Classic Word Embeddings#

Classic word embeddings are static and word-level, meaning that each distinct word gets exactly one pre-computed embedding. Most embeddings fall under this class, including the popular GloVe or Komninos embeddings.

Simply instantiate the WordEmbeddings class and pass a string identifier of the embedding you wish to load. So, if you want to use GloVe embeddings, pass the string ‘glove’ to the constructor:

from flair.embeddings import WordEmbeddings

# init embedding
glove_embedding = WordEmbeddings('glove')

Now, create an example sentence and call the embedding’s embed() method. You can also pass a list of sentences to this method since some embedding types make use of batching to increase speed.

# create sentence.
sentence = Sentence('The grass is green .')

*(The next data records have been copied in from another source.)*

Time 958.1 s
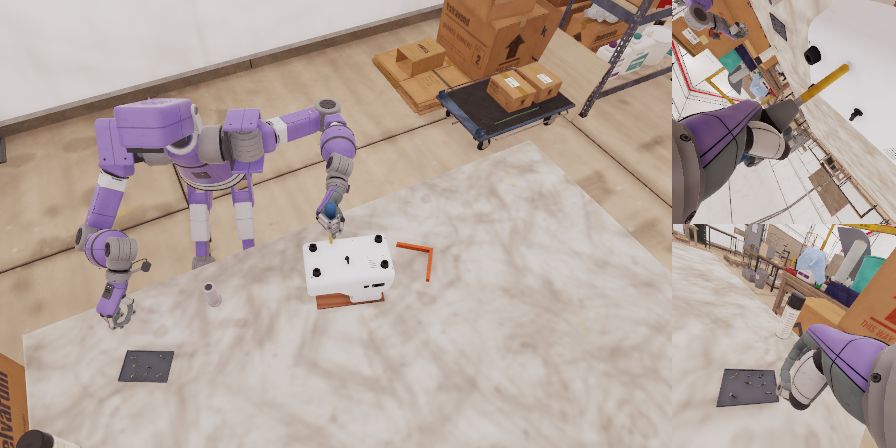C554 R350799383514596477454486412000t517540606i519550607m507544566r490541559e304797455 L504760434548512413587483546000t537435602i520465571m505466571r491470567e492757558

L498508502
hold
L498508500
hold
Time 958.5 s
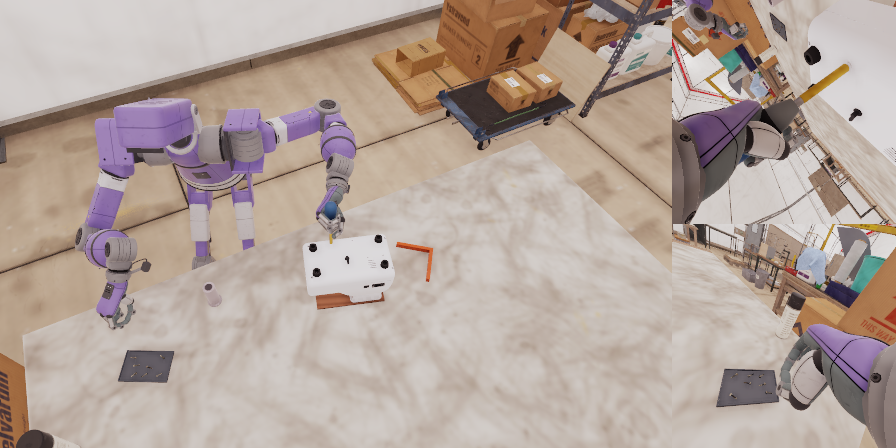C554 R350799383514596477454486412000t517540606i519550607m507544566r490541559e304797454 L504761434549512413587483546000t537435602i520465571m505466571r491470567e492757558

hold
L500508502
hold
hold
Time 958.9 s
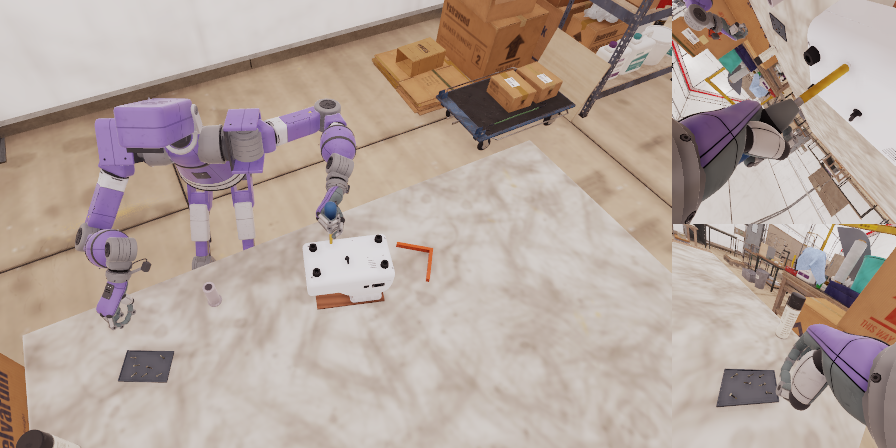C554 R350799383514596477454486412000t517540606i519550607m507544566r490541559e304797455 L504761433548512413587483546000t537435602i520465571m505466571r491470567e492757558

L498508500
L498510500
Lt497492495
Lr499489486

# embed a sentence using glove.
glove_embedding.embed(sentence)

# now check out the embedded tokens.
for token in sentence:
    print(token)
    print(token.embedding)

This prints out the tokens and their embeddings. GloVe embeddings are Pytorch vectors of dimensionality 100.

You choose which pre-trained embeddings you load by passing the appropriate id string to the constructor of the WordEmbeddings class. Typically, you use the two-letter language code to init an embedding, so ‘en’ for English and ‘de’ for German and so on. By default, this will initialize FastText embeddings trained over Wikipedia. You can also always use FastText embeddings over Web crawls, by instantiating with ‘-crawl’. So ‘de-crawl’ to use embeddings trained over German web crawls.

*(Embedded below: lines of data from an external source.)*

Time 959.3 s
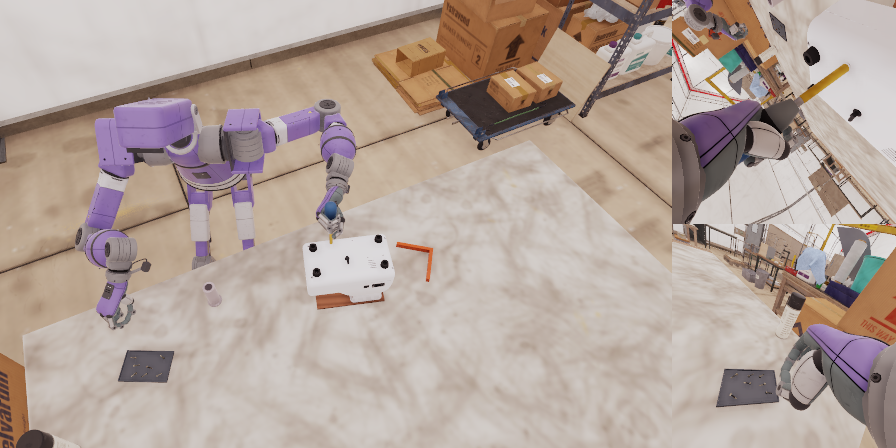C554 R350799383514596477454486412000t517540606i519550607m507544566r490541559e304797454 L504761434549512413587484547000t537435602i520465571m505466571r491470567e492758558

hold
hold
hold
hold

For English, we provide a few more options, so here you can choose between instantiating ‘en-glove’, ‘en-extvec’ and so on.

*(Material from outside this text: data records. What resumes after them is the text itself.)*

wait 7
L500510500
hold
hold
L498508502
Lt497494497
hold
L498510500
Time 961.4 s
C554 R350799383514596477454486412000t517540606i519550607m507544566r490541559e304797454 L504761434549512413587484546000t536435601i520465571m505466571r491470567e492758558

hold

The following embeddings are currently supported:

ID

Language

Embedding

‘en-glove’ (or ‘glove’)

English

GloVe embeddings

‘en-extvec’ (or ‘extvec’)

English

Komninos embeddings

‘en-crawl’ (or ‘crawl’)

English

FastText embeddings over Web crawls

‘en-twitter’ (or ‘twitter’)

English

Twitter embeddings

‘en-turian’ (or ‘turian’)

English

Turian embeddings (small)

‘en’ (or ‘en-news’ or ‘news’)

English

FastText embeddings over news and wikipedia data

‘de’

German

German FastText embeddings

‘nl’

Dutch

Dutch FastText embeddings

‘fr’

French

French FastText embeddings

‘it’

Italian

Italian FastText embeddings

‘es’

Spanish

Spanish FastText embeddings

‘pt’

Portuguese

Portuguese FastText embeddings

‘ro’

Romanian

Romanian FastText embeddings

‘ca’

Catalan

Catalan FastText embeddings

‘sv’

Swedish

Swedish FastText embeddings

‘da’

Danish

Danish FastText embeddings

‘no’

Norwegian

Norwegian FastText embeddings

‘fi’

Finnish

Finnish FastText embeddings

‘pl’

Polish

Polish FastText embeddings

‘cz’

Czech

Czech FastText embeddings

‘sk’

Slovak

Slovak FastText embeddings

‘sl’

Slovenian

Slovenian FastText embeddings

‘sr’

Serbian

Serbian FastText embeddings

‘hr’

Croatian

Croatian FastText embeddings

‘bg’

Bulgarian

Bulgarian FastText embeddings

‘ru’

Russian

Russian FastText embeddings

‘ar’

Arabic

Arabic FastText embeddings

‘he’

Hebrew

Hebrew FastText embeddings

‘tr’

Turkish

Turkish FastText embeddings

‘fa’

Persian

Persian FastText embeddings

‘ja’

Japanese

Japanese FastText embeddings

‘ko’

Korean

Korean FastText embeddings

‘zh’

Chinese

Chinese FastText embeddings

‘hi’

Hindi

Hindi FastText embeddings

‘id’

Indonesian

Indonesian FastText embeddings

‘eu’

Basque

Basque FastText embeddings

So, if you want to load German FastText embeddings, instantiate as follows:

german_embedding = WordEmbeddings('de')

Alternatively, if you want to load German FastText embeddings trained over crawls, instantiate as follows:

german_embedding = WordEmbeddings('de-crawl')

We generally recommend the FastText embeddings, or GloVe if you want a smaller model.

If you want to use any other embeddings (not listed in the list above), you can load those by calling

custom_embedding = WordEmbeddings('path/to/your/custom/embeddings.gensim')

If you want to load custom embeddings you need to make sure that the custom embeddings are correctly formatted to gensim.

You can, for example, convert FastText embeddings to gensim using the following code snippet:

import gensim

word_vectors = gensim.models.KeyedVectors.load_word2vec_format('/path/to/fasttext/embeddings.txt', binary=False)
word_vectors.save('/path/to/converted')

However, FastText embeddings have the functionality of returning vectors for out of vocabulary words using the sub-word information. If you want to use this then try FastTextEmbeddings class.